POST-CONCLUSION En tant qu'enfant de la bourgeoisie moyenne, passé au collège et au lycée, puis

en faculté de sciences humaines, je me sentais au fil de ma lecture de La Reproduction progressivement « déterminé » à la prouesse laborieuse, car comprendre la pensée de Bourdieu et Passeron n'est pas une mince entreprise, quand on considère les multiples barrières de style qu'ils élèvent sur le passage harassé de leur lecteur.
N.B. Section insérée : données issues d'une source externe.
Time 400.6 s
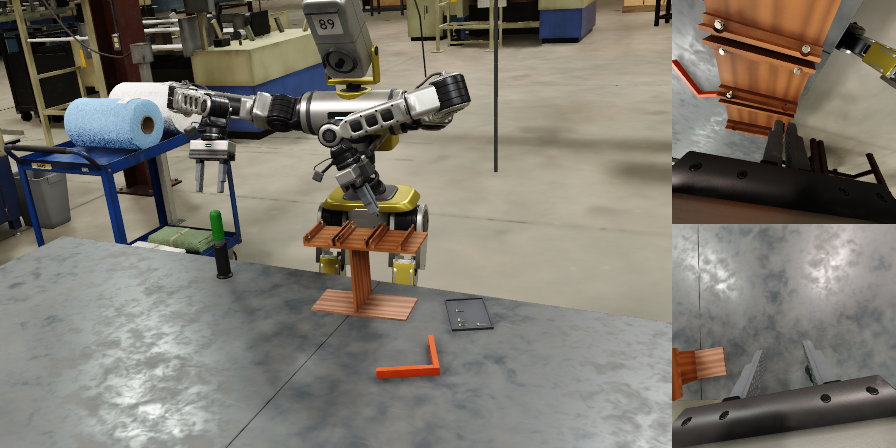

Je me suis souvent demandé, au plus fort de ma rage de comprendre le fil de leur pensée sociologique pourquoi ils la cachaient derrière une telle effervescence de vocabulaire : scolie, habitus, sociodicée, enculturation...

De même et sans exclure les très bonnes formules comme mortalité scolaire, survivant du système... je me suis heurté aux phrases où le même mot est répété intentionnellement 8 fois « acquérir », p. 145; 6 fois « force », p. 29; « manière », 4 fois en deux lignes p. 163... « que trahit le système d'enseignement lorsqu'il dévalorise les manières trop scolaires de ceux qui lui doivent leurs manières, désavouant par là sa manière propre de produire des manières »...

Peut-être ont-ils voulu aider le lecteur à faire l'expérience concrète des facilités de classe, qui l'ont conduit à vivre l'école, puisque selon eux «l'aisance dans le maniement du langage peut aller jusqu'à la désinvolture lorsqu'elle est associée à la certitude de soi que procure l'appartenance à une catégorie privilégiée » (p. 148) . En tous les cas, un tel procédé de sursélection prolongée au delà de l'université ne suffit pas à convaincre de la reproduction totale du système.

Une critique approfondie du style des auteurs et ce qu'il révèle peut-être, de leurs motivations sociales et politiques a été faite par A. Prost dans la revue Esprit (n° 12-1970). Il ne me semble pas utile de revenir ici sur ce débat sauf pour prévenir à nouveau les lecteurs que La Reproduction est un ouvrage difficile à lire.